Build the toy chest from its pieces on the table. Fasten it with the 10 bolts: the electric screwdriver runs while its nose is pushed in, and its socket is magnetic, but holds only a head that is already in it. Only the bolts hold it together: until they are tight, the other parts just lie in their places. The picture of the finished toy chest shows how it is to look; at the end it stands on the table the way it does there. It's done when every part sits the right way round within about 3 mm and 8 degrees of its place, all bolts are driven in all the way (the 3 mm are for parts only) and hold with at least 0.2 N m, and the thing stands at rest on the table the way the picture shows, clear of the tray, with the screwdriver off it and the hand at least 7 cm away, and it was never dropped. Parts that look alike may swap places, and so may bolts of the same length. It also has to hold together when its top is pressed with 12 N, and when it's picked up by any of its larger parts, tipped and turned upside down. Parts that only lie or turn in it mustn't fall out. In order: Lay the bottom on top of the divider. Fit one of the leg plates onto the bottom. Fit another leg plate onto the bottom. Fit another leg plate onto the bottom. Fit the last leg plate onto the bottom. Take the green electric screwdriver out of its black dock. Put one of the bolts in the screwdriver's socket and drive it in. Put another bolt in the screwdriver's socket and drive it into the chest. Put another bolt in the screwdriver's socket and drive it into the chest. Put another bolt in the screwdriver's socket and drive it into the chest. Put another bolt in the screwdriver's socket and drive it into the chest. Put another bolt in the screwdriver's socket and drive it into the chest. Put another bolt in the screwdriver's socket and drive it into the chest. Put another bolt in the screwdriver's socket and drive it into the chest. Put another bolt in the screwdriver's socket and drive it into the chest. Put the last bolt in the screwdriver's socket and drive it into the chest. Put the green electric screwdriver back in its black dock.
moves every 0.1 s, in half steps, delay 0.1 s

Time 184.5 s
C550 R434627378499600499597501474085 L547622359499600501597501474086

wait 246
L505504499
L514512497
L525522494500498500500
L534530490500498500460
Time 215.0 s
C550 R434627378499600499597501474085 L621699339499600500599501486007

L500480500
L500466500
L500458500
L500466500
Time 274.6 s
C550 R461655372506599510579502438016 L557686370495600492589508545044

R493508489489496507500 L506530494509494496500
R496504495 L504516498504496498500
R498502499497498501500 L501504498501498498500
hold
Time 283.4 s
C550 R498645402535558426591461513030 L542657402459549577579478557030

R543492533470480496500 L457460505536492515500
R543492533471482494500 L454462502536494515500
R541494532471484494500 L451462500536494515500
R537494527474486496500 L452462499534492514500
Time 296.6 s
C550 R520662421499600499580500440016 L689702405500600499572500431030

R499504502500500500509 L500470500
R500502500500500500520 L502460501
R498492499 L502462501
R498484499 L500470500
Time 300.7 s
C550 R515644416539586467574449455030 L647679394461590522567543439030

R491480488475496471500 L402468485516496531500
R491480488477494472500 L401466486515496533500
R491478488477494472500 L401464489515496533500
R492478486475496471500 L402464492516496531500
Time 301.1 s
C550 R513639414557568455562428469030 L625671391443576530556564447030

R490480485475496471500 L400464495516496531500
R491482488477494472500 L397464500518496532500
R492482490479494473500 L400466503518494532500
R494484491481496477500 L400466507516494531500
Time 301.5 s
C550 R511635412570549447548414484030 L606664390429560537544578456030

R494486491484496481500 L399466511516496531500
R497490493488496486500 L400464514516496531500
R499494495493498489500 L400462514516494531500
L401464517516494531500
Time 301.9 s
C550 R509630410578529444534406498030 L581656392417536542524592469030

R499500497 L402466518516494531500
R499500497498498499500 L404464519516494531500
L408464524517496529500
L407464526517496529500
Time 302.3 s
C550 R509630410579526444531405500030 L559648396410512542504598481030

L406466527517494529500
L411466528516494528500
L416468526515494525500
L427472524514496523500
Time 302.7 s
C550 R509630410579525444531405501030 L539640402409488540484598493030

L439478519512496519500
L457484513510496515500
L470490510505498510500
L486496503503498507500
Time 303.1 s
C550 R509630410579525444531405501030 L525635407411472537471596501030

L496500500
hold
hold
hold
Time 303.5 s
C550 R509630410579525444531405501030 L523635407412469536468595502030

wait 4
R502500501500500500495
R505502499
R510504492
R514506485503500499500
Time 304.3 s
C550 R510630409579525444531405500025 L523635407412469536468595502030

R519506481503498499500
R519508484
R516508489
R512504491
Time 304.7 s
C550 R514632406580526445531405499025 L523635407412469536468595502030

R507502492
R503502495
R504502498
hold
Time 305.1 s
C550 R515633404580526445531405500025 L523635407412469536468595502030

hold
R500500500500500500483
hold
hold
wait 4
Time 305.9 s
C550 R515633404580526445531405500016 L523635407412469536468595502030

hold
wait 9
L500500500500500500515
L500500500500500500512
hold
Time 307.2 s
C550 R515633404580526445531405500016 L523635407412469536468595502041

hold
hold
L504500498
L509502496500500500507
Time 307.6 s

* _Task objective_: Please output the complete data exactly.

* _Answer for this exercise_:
Build the toy chest from its pieces on the table. Fasten it with the 10 bolts: the electric screwdriver runs while its nose is pushed in, and its socket is magnetic, but holds only a head that is already in it. Only the bolts hold it together: until they are tight, the other parts just lie in their places. The picture of the finished toy chest shows how it is to look; at the end it stands on the table the way it does there. It's done when every part sits the right way round within about 3 mm and 8 degrees of its place, all bolts are driven in all the way (the 3 mm are for parts only) and hold with at least 0.2 N m, and the thing stands at rest on the table the way the picture shows, clear of the tray, with the screwdriver off it and the hand at least 7 cm away, and it was never dropped. Parts that look alike may swap places, and so may bolts of the same length. It also has to hold together when its top is pressed with 12 N, and when it's picked up by any of its larger parts, tipped and turned upside down. Parts that only lie or turn in it mustn't fall out. In order: Lay the bottom on top of the divider. Fit one of the leg plates onto the bottom. Fit another leg plate onto the bottom. Fit another leg plate onto the bottom. Fit the last leg plate onto the bottom. Take the green electric screwdriver out of its black dock. Put one of the bolts in the screwdriver's socket and drive it in. Put another bolt in the screwdriver's socket and drive it into the chest. Put another bolt in the screwdriver's socket and drive it into the chest. Put another bolt in the screwdriver's socket and drive it into the chest. Put another bolt in the screwdriver's socket and drive it into the chest. Put another bolt in the screwdriver's socket and drive it into the chest. Put another bolt in the screwdriver's socket and drive it into the chest. Put another bolt in the screwdriver's socket and drive it into the chest. Put another bolt in the screwdriver's socket and drive it into the chest. Put the last bolt in the screwdriver's socket and drive it into the chest. Put the green electric screwdriver back in its black dock.
moves every 0.1 s, in half steps, delay 0.1 s

Time 184.5 s
C550 R434627378499600499597501474085 L547622359499600501597501474086

wait 246
L505504499
L514512497
L525522494500498500500
L534530490500498500460
Time 215.0 s
C550 R434627378499600499597501474085 L621699339499600500599501486007

L500480500
L500466500
L500458500
L500466500
Time 274.6 s
C550 R461655372506599510579502438016 L557686370495600492589508545044

R493508489489496507500 L506530494509494496500
R496504495 L504516498504496498500
R498502499497498501500 L501504498501498498500
hold
Time 283.4 s
C550 R498645402535558426591461513030 L542657402459549577579478557030

R543492533470480496500 L457460505536492515500
R543492533471482494500 L454462502536494515500
R541494532471484494500 L451462500536494515500
R537494527474486496500 L452462499534492514500
Time 296.6 s
C550 R520662421499600499580500440016 L689702405500600499572500431030

R499504502500500500509 L500470500
R500502500500500500520 L502460501
R498492499 L502462501
R498484499 L500470500
Time 300.7 s
C550 R515644416539586467574449455030 L647679394461590522567543439030

R491480488475496471500 L402468485516496531500
R491480488477494472500 L401466486515496533500
R491478488477494472500 L401464489515496533500
R492478486475496471500 L402464492516496531500
Time 301.1 s
C550 R513639414557568455562428469030 L625671391443576530556564447030

R490480485475496471500 L400464495516496531500
R491482488477494472500 L397464500518496532500
R492482490479494473500 L400466503518494532500
R494484491481496477500 L400466507516494531500
Time 301.5 s
C550 R511635412570549447548414484030 L606664390429560537544578456030

R494486491484496481500 L399466511516496531500
R497490493488496486500 L400464514516496531500
R499494495493498489500 L400462514516494531500
L401464517516494531500
Time 301.9 s
C550 R509630410578529444534406498030 L581656392417536542524592469030

R499500497 L402466518516494531500
R499500497498498499500 L404464519516494531500
L408464524517496529500
L407464526517496529500
Time 302.3 s
C550 R509630410579526444531405500030 L559648396410512542504598481030

L406466527517494529500
L411466528516494528500
L416468526515494525500
L427472524514496523500
Time 302.7 s
C550 R509630410579525444531405501030 L539640402409488540484598493030

L439478519512496519500
L457484513510496515500
L470490510505498510500
L486496503503498507500
Time 303.1 s
C550 R509630410579525444531405501030 L525635407411472537471596501030

L496500500
hold
hold
hold
Time 303.5 s
C550 R509630410579525444531405501030 L523635407412469536468595502030

wait 4
R502500501500500500495
R505502499
R510504492
R514506485503500499500
Time 304.3 s
C550 R510630409579525444531405500025 L523635407412469536468595502030

R519506481503498499500
R519508484
R516508489
R512504491
Time 304.7 s
C550 R514632406580526445531405499025 L523635407412469536468595502030

R507502492
R503502495
R504502498
hold
Time 305.1 s
C550 R515633404580526445531405500025 L523635407412469536468595502030

hold
R500500500500500500483
hold
hold
wait 4
Time 305.9 s
C550 R515633404580526445531405500016 L523635407412469536468595502030

hold
wait 9
L500500500500500500515
L500500500500500500512
hold
Time 307.2 s
C550 R515633404580526445531405500016 L523635407412469536468595502041

hold
hold
L504500498
L509502496500500500507
Time 307.6 s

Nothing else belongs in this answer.